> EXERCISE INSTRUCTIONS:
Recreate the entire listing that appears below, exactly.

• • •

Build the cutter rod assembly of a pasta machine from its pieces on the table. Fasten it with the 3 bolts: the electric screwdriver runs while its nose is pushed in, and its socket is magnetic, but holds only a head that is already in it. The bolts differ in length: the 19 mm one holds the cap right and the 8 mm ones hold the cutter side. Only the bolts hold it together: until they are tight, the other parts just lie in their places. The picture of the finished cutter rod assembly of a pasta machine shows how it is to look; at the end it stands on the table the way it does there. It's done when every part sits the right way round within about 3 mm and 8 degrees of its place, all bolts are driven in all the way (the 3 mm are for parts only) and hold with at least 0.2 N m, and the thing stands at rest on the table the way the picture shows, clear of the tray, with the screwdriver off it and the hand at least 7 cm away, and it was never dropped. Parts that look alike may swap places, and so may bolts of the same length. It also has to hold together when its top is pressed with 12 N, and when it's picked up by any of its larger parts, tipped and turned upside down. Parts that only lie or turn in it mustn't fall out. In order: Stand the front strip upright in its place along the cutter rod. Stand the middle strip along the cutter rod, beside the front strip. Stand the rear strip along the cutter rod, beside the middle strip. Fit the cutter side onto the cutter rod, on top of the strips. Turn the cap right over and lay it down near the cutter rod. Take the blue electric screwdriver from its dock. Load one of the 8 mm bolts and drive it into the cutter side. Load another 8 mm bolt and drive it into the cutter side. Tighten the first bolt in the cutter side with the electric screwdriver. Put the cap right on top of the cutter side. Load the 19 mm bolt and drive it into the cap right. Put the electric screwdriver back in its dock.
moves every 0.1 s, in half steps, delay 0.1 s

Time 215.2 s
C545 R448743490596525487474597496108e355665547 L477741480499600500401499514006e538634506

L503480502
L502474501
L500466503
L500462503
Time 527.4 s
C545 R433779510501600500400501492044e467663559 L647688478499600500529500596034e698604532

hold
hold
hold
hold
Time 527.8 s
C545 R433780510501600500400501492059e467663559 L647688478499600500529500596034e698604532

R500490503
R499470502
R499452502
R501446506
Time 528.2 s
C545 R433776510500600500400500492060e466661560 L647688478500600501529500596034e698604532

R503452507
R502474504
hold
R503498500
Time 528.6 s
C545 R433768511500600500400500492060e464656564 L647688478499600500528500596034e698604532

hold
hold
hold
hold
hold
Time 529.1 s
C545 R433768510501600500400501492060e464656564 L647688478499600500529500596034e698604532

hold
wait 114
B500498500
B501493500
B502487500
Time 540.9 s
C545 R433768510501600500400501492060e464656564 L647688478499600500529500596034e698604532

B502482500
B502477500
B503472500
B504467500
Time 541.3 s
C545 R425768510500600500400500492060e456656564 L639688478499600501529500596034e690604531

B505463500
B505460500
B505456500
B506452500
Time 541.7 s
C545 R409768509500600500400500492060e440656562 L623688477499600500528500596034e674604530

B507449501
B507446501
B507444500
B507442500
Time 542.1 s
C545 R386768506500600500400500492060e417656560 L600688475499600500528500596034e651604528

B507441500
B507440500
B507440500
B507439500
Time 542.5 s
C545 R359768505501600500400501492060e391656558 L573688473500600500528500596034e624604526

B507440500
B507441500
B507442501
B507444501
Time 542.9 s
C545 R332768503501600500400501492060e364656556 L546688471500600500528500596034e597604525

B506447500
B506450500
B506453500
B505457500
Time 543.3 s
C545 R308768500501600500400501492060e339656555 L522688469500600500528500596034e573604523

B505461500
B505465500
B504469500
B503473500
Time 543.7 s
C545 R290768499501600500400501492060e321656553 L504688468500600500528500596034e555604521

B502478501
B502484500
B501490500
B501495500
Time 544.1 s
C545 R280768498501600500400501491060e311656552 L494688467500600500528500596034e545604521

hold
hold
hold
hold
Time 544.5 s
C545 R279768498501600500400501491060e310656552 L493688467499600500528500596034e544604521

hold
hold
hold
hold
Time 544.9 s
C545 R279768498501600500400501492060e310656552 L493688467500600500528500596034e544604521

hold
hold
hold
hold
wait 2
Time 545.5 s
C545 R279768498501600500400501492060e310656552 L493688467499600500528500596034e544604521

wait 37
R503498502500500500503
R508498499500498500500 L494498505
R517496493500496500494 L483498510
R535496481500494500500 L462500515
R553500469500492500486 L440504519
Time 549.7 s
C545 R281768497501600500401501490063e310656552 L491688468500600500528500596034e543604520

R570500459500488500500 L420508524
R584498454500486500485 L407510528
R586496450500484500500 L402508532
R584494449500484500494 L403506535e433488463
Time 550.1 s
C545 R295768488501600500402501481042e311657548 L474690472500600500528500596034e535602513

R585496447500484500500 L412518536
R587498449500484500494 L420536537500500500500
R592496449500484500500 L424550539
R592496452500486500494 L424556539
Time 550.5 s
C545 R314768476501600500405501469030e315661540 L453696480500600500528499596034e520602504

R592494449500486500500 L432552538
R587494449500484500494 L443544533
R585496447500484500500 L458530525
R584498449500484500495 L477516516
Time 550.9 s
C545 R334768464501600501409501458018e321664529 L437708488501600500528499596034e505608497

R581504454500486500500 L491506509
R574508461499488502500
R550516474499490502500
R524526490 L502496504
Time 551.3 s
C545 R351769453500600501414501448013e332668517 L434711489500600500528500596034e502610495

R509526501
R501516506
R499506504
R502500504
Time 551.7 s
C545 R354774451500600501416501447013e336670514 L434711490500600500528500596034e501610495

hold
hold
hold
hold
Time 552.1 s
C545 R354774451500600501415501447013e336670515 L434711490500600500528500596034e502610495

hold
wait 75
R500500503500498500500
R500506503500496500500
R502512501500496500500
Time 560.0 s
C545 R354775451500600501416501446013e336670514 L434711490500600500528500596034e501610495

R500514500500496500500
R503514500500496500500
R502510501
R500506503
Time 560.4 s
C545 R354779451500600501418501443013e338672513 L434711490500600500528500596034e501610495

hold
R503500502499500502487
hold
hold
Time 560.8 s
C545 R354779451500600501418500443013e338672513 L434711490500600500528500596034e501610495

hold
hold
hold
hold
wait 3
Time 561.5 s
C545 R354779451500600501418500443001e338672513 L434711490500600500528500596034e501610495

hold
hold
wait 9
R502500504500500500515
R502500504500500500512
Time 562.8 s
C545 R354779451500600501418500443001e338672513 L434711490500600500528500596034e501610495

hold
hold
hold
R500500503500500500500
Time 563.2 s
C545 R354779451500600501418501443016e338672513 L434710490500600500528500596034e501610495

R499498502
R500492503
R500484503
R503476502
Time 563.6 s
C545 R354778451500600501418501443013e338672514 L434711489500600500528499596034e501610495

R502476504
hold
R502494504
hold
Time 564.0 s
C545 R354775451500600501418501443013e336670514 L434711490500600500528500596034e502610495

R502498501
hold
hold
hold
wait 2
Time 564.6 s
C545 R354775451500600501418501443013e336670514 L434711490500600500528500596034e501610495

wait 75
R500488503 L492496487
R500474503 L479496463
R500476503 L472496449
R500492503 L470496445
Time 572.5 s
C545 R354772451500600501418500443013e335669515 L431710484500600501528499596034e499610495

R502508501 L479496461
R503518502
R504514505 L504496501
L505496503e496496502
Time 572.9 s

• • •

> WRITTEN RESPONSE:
Build the cutter rod assembly of a pasta machine from its pieces on the table. Fasten it with the 3 bolts: the electric screwdriver runs while its nose is pushed in, and its socket is magnetic, but holds only a head that is already in it. The bolts differ in length: the 19 mm one holds the cap right and the 8 mm ones hold the cutter side. Only the bolts hold it together: until they are tight, the other parts just lie in their places. The picture of the finished cutter rod assembly of a pasta machine shows how it is to look; at the end it stands on the table the way it does there. It's done when every part sits the right way round within about 3 mm and 8 degrees of its place, all bolts are driven in all the way (the 3 mm are for parts only) and hold with at least 0.2 N m, and the thing stands at rest on the table the way the picture shows, clear of the tray, with the screwdriver off it and the hand at least 7 cm away, and it was never dropped. Parts that look alike may swap places, and so may bolts of the same length. It also has to hold together when its top is pressed with 12 N, and when it's picked up by any of its larger parts, tipped and turned upside down. Parts that only lie or turn in it mustn't fall out. In order: Stand the front strip upright in its place along the cutter rod. Stand the middle strip along the cutter rod, beside the front strip. Stand the rear strip along the cutter rod, beside the middle strip. Fit the cutter side onto the cutter rod, on top of the strips. Turn the cap right over and lay it down near the cutter rod. Take the blue electric screwdriver from its dock. Load one of the 8 mm bolts and drive it into the cutter side. Load another 8 mm bolt and drive it into the cutter side. Tighten the first bolt in the cutter side with the electric screwdriver. Put the cap right on top of the cutter side. Load the 19 mm bolt and drive it into the cap right. Put the electric screwdriver back in its dock.
moves every 0.1 s, in half steps, delay 0.1 s

Time 215.2 s
C545 R448743490596525487474597496108e355665547 L477741480499600500401499514006e538634506

L503480502
L502474501
L500466503
L500462503
Time 527.4 s
C545 R433779510501600500400501492044e467663559 L647688478499600500529500596034e698604532

hold
hold
hold
hold
Time 527.8 s
C545 R433780510501600500400501492059e467663559 L647688478499600500529500596034e698604532

R500490503
R499470502
R499452502
R501446506
Time 528.2 s
C545 R433776510500600500400500492060e466661560 L647688478500600501529500596034e698604532

R503452507
R502474504
hold
R503498500
Time 528.6 s
C545 R433768511500600500400500492060e464656564 L647688478499600500528500596034e698604532

hold
hold
hold
hold
hold
Time 529.1 s
C545 R433768510501600500400501492060e464656564 L647688478499600500529500596034e698604532

hold
wait 114
B500498500
B501493500
B502487500
Time 540.9 s
C545 R433768510501600500400501492060e464656564 L647688478499600500529500596034e698604532

B502482500
B502477500
B503472500
B504467500
Time 541.3 s
C545 R425768510500600500400500492060e456656564 L639688478499600501529500596034e690604531

B505463500
B505460500
B505456500
B506452500
Time 541.7 s
C545 R409768509500600500400500492060e440656562 L623688477499600500528500596034e674604530

B507449501
B507446501
B507444500
B507442500
Time 542.1 s
C545 R386768506500600500400500492060e417656560 L600688475499600500528500596034e651604528

B507441500
B507440500
B507440500
B507439500
Time 542.5 s
C545 R359768505501600500400501492060e391656558 L573688473500600500528500596034e624604526

B507440500
B507441500
B507442501
B507444501
Time 542.9 s
C545 R332768503501600500400501492060e364656556 L546688471500600500528500596034e597604525

B506447500
B506450500
B506453500
B505457500
Time 543.3 s
C545 R308768500501600500400501492060e339656555 L522688469500600500528500596034e573604523

B505461500
B505465500
B504469500
B503473500
Time 543.7 s
C545 R290768499501600500400501492060e321656553 L504688468500600500528500596034e555604521

B502478501
B502484500
B501490500
B501495500
Time 544.1 s
C545 R280768498501600500400501491060e311656552 L494688467500600500528500596034e545604521

hold
hold
hold
hold
Time 544.5 s
C545 R279768498501600500400501491060e310656552 L493688467499600500528500596034e544604521

hold
hold
hold
hold
Time 544.9 s
C545 R279768498501600500400501492060e310656552 L493688467500600500528500596034e544604521

hold
hold
hold
hold
wait 2
Time 545.5 s
C545 R279768498501600500400501492060e310656552 L493688467499600500528500596034e544604521

wait 37
R503498502500500500503
R508498499500498500500 L494498505
R517496493500496500494 L483498510
R535496481500494500500 L462500515
R553500469500492500486 L440504519
Time 549.7 s
C545 R281768497501600500401501490063e310656552 L491688468500600500528500596034e543604520

R570500459500488500500 L420508524
R584498454500486500485 L407510528
R586496450500484500500 L402508532
R584494449500484500494 L403506535e433488463
Time 550.1 s
C545 R295768488501600500402501481042e311657548 L474690472500600500528500596034e535602513

R585496447500484500500 L412518536
R587498449500484500494 L420536537500500500500
R592496449500484500500 L424550539
R592496452500486500494 L424556539
Time 550.5 s
C545 R314768476501600500405501469030e315661540 L453696480500600500528499596034e520602504

R592494449500486500500 L432552538
R587494449500484500494 L443544533
R585496447500484500500 L458530525
R584498449500484500495 L477516516
Time 550.9 s
C545 R334768464501600501409501458018e321664529 L437708488501600500528499596034e505608497

R581504454500486500500 L491506509
R574508461499488502500
R550516474499490502500
R524526490 L502496504
Time 551.3 s
C545 R351769453500600501414501448013e332668517 L434711489500600500528500596034e502610495

R509526501
R501516506
R499506504
R502500504
Time 551.7 s
C545 R354774451500600501416501447013e336670514 L434711490500600500528500596034e501610495

hold
hold
hold
hold
Time 552.1 s
C545 R354774451500600501415501447013e336670515 L434711490500600500528500596034e502610495

hold
wait 75
R500500503500498500500
R500506503500496500500
R502512501500496500500
Time 560.0 s
C545 R354775451500600501416501446013e336670514 L434711490500600500528500596034e501610495

R500514500500496500500
R503514500500496500500
R502510501
R500506503
Time 560.4 s
C545 R354779451500600501418501443013e338672513 L434711490500600500528500596034e501610495

hold
R503500502499500502487
hold
hold
Time 560.8 s
C545 R354779451500600501418500443013e338672513 L434711490500600500528500596034e501610495

hold
hold
hold
hold
wait 3
Time 561.5 s
C545 R354779451500600501418500443001e338672513 L434711490500600500528500596034e501610495

hold
hold
wait 9
R502500504500500500515
R502500504500500500512
Time 562.8 s
C545 R354779451500600501418500443001e338672513 L434711490500600500528500596034e501610495

hold
hold
hold
R500500503500500500500
Time 563.2 s
C545 R354779451500600501418501443016e338672513 L434710490500600500528500596034e501610495

R499498502
R500492503
R500484503
R503476502
Time 563.6 s
C545 R354778451500600501418501443013e338672514 L434711489500600500528499596034e501610495

R502476504
hold
R502494504
hold
Time 564.0 s
C545 R354775451500600501418501443013e336670514 L434711490500600500528500596034e502610495

R502498501
hold
hold
hold
wait 2
Time 564.6 s
C545 R354775451500600501418501443013e336670514 L434711490500600500528500596034e501610495

wait 75
R500488503 L492496487
R500474503 L479496463
R500476503 L472496449
R500492503 L470496445
Time 572.5 s
C545 R354772451500600501418500443013e335669515 L431710484500600501528499596034e499610495

R502508501 L479496461
R503518502
R504514505 L504496501
L505496503e496496502
Time 572.9 s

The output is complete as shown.